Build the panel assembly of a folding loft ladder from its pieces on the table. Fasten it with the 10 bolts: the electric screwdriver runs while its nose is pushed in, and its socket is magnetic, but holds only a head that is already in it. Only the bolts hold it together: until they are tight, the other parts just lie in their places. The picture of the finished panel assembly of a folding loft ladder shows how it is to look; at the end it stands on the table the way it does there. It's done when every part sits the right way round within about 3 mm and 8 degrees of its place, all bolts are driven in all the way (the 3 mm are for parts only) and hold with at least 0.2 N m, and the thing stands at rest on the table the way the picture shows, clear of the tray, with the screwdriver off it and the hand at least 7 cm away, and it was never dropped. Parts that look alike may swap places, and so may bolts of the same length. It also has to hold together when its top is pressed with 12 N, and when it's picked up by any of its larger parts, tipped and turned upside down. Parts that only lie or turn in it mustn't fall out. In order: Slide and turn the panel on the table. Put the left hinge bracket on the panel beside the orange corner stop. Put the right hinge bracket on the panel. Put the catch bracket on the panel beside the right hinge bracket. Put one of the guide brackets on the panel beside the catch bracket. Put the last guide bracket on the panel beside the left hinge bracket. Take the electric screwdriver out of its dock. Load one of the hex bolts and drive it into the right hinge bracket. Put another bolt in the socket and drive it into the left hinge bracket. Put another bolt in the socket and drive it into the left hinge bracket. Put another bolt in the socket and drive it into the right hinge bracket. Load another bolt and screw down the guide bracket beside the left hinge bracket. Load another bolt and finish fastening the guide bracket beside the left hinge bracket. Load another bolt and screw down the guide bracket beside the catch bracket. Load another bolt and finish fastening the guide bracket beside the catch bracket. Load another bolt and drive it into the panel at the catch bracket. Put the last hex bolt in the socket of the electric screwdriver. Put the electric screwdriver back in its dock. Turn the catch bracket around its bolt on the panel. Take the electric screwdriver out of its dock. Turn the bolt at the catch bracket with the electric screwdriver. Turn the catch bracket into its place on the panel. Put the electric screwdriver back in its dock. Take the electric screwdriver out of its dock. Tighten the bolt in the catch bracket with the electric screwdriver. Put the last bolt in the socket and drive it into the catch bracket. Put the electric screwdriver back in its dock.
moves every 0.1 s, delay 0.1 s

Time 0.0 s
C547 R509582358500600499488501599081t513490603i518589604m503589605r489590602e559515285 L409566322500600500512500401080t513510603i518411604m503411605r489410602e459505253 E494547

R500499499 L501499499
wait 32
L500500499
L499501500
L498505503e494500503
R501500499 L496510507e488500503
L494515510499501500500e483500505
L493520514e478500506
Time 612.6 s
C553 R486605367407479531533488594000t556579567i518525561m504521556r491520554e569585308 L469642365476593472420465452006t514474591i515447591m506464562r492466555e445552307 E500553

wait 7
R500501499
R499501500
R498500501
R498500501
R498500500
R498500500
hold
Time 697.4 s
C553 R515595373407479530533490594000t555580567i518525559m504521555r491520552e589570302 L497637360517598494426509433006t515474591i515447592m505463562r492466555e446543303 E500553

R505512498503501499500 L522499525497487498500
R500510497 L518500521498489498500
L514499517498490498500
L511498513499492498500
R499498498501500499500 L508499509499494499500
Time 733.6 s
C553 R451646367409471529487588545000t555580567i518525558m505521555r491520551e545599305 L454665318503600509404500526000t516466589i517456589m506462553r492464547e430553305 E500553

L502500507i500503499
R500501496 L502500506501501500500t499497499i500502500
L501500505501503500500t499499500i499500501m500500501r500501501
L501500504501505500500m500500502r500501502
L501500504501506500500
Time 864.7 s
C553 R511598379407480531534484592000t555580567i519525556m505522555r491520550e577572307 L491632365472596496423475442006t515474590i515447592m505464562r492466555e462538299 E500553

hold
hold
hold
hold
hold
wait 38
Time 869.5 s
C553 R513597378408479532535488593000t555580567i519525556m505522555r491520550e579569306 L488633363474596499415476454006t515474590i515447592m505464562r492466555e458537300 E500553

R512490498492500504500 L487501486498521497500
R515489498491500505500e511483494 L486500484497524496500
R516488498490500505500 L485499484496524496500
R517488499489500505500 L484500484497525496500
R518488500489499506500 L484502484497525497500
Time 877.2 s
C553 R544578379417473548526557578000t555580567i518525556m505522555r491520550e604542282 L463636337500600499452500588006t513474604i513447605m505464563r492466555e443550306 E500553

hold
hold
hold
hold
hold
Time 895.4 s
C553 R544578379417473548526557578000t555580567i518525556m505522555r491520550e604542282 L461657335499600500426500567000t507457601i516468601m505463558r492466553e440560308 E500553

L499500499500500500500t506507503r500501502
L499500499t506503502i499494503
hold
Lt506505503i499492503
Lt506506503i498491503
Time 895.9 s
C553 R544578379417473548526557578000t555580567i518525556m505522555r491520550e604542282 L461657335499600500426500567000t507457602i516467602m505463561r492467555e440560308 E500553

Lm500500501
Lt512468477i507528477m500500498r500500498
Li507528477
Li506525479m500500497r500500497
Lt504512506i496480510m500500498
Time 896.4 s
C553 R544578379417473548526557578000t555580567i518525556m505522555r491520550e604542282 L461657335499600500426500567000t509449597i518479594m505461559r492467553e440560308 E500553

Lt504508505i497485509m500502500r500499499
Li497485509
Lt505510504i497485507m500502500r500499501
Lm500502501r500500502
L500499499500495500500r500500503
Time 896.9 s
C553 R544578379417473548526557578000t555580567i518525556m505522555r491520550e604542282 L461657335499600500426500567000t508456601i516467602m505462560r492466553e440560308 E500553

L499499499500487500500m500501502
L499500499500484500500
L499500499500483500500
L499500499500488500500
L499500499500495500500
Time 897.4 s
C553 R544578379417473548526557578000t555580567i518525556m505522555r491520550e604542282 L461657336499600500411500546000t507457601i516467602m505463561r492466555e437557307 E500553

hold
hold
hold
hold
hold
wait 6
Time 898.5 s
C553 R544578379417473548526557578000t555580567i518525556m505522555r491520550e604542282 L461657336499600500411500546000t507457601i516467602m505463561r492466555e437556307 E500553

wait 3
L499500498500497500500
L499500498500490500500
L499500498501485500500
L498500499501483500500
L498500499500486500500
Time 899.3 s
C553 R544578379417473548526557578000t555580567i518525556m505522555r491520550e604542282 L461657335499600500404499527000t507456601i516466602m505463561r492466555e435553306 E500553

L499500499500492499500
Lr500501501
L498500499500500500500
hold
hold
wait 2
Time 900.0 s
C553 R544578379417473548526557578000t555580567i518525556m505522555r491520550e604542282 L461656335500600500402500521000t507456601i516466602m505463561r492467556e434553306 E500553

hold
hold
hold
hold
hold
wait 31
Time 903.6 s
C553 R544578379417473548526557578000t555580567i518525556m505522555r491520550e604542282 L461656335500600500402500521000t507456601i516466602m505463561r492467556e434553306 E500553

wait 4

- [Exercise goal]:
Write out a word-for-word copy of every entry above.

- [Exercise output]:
Build the panel assembly of a folding loft ladder from its pieces on the table. Fasten it with the 10 bolts: the electric screwdriver runs while its nose is pushed in, and its socket is magnetic, but holds only a head that is already in it. Only the bolts hold it together: until they are tight, the other parts just lie in their places. The picture of the finished panel assembly of a folding loft ladder shows how it is to look; at the end it stands on the table the way it does there. It's done when every part sits the right way round within about 3 mm and 8 degrees of its place, all bolts are driven in all the way (the 3 mm are for parts only) and hold with at least 0.2 N m, and the thing stands at rest on the table the way the picture shows, clear of the tray, with the screwdriver off it and the hand at least 7 cm away, and it was never dropped. Parts that look alike may swap places, and so may bolts of the same length. It also has to hold together when its top is pressed with 12 N, and when it's picked up by any of its larger parts, tipped and turned upside down. Parts that only lie or turn in it mustn't fall out. In order: Slide and turn the panel on the table. Put the left hinge bracket on the panel beside the orange corner stop. Put the right hinge bracket on the panel. Put the catch bracket on the panel beside the right hinge bracket. Put one of the guide brackets on the panel beside the catch bracket. Put the last guide bracket on the panel beside the left hinge bracket. Take the electric screwdriver out of its dock. Load one of the hex bolts and drive it into the right hinge bracket. Put another bolt in the socket and drive it into the left hinge bracket. Put another bolt in the socket and drive it into the left hinge bracket. Put another bolt in the socket and drive it into the right hinge bracket. Load another bolt and screw down the guide bracket beside the left hinge bracket. Load another bolt and finish fastening the guide bracket beside the left hinge bracket. Load another bolt and screw down the guide bracket beside the catch bracket. Load another bolt and finish fastening the guide bracket beside the catch bracket. Load another bolt and drive it into the panel at the catch bracket. Put the last hex bolt in the socket of the electric screwdriver. Put the electric screwdriver back in its dock. Turn the catch bracket around its bolt on the panel. Take the electric screwdriver out of its dock. Turn the bolt at the catch bracket with the electric screwdriver. Turn the catch bracket into its place on the panel. Put the electric screwdriver back in its dock. Take the electric screwdriver out of its dock. Tighten the bolt in the catch bracket with the electric screwdriver. Put the last bolt in the socket and drive it into the catch bracket. Put the electric screwdriver back in its dock.
moves every 0.1 s, delay 0.1 s

Time 0.0 s
C547 R509582358500600499488501599081t513490603i518589604m503589605r489590602e559515285 L409566322500600500512500401080t513510603i518411604m503411605r489410602e459505253 E494547

R500499499 L501499499
wait 32
L500500499
L499501500
L498505503e494500503
R501500499 L496510507e488500503
L494515510499501500500e483500505
L493520514e478500506
Time 612.6 s
C553 R486605367407479531533488594000t556579567i518525561m504521556r491520554e569585308 L469642365476593472420465452006t514474591i515447591m506464562r492466555e445552307 E500553

wait 7
R500501499
R499501500
R498500501
R498500501
R498500500
R498500500
hold
Time 697.4 s
C553 R515595373407479530533490594000t555580567i518525559m504521555r491520552e589570302 L497637360517598494426509433006t515474591i515447592m505463562r492466555e446543303 E500553

R505512498503501499500 L522499525497487498500
R500510497 L518500521498489498500
L514499517498490498500
L511498513499492498500
R499498498501500499500 L508499509499494499500
Time 733.6 s
C553 R451646367409471529487588545000t555580567i518525558m505521555r491520551e545599305 L454665318503600509404500526000t516466589i517456589m506462553r492464547e430553305 E500553

L502500507i500503499
R500501496 L502500506501501500500t499497499i500502500
L501500505501503500500t499499500i499500501m500500501r500501501
L501500504501505500500m500500502r500501502
L501500504501506500500
Time 864.7 s
C553 R511598379407480531534484592000t555580567i519525556m505522555r491520550e577572307 L491632365472596496423475442006t515474590i515447592m505464562r492466555e462538299 E500553

hold
hold
hold
hold
hold
wait 38
Time 869.5 s
C553 R513597378408479532535488593000t555580567i519525556m505522555r491520550e579569306 L488633363474596499415476454006t515474590i515447592m505464562r492466555e458537300 E500553

R512490498492500504500 L487501486498521497500
R515489498491500505500e511483494 L486500484497524496500
R516488498490500505500 L485499484496524496500
R517488499489500505500 L484500484497525496500
R518488500489499506500 L484502484497525497500
Time 877.2 s
C553 R544578379417473548526557578000t555580567i518525556m505522555r491520550e604542282 L463636337500600499452500588006t513474604i513447605m505464563r492466555e443550306 E500553

hold
hold
hold
hold
hold
Time 895.4 s
C553 R544578379417473548526557578000t555580567i518525556m505522555r491520550e604542282 L461657335499600500426500567000t507457601i516468601m505463558r492466553e440560308 E500553

L499500499500500500500t506507503r500501502
L499500499t506503502i499494503
hold
Lt506505503i499492503
Lt506506503i498491503
Time 895.9 s
C553 R544578379417473548526557578000t555580567i518525556m505522555r491520550e604542282 L461657335499600500426500567000t507457602i516467602m505463561r492467555e440560308 E500553

Lm500500501
Lt512468477i507528477m500500498r500500498
Li507528477
Li506525479m500500497r500500497
Lt504512506i496480510m500500498
Time 896.4 s
C553 R544578379417473548526557578000t555580567i518525556m505522555r491520550e604542282 L461657335499600500426500567000t509449597i518479594m505461559r492467553e440560308 E500553

Lt504508505i497485509m500502500r500499499
Li497485509
Lt505510504i497485507m500502500r500499501
Lm500502501r500500502
L500499499500495500500r500500503
Time 896.9 s
C553 R544578379417473548526557578000t555580567i518525556m505522555r491520550e604542282 L461657335499600500426500567000t508456601i516467602m505462560r492466553e440560308 E500553

L499499499500487500500m500501502
L499500499500484500500
L499500499500483500500
L499500499500488500500
L499500499500495500500
Time 897.4 s
C553 R544578379417473548526557578000t555580567i518525556m505522555r491520550e604542282 L461657336499600500411500546000t507457601i516467602m505463561r492466555e437557307 E500553

hold
hold
hold
hold
hold
wait 6
Time 898.5 s
C553 R544578379417473548526557578000t555580567i518525556m505522555r491520550e604542282 L461657336499600500411500546000t507457601i516467602m505463561r492466555e437556307 E500553

wait 3
L499500498500497500500
L499500498500490500500
L499500498501485500500
L498500499501483500500
L498500499500486500500
Time 899.3 s
C553 R544578379417473548526557578000t555580567i518525556m505522555r491520550e604542282 L461657335499600500404499527000t507456601i516466602m505463561r492466555e435553306 E500553

L499500499500492499500
Lr500501501
L498500499500500500500
hold
hold
wait 2
Time 900.0 s
C553 R544578379417473548526557578000t555580567i518525556m505522555r491520550e604542282 L461656335500600500402500521000t507456601i516466602m505463561r492467556e434553306 E500553

hold
hold
hold
hold
hold
wait 31
Time 903.6 s
C553 R544578379417473548526557578000t555580567i518525556m505522555r491520550e604542282 L461656335500600500402500521000t507456601i516466602m505463561r492467556e434553306 E500553

wait 4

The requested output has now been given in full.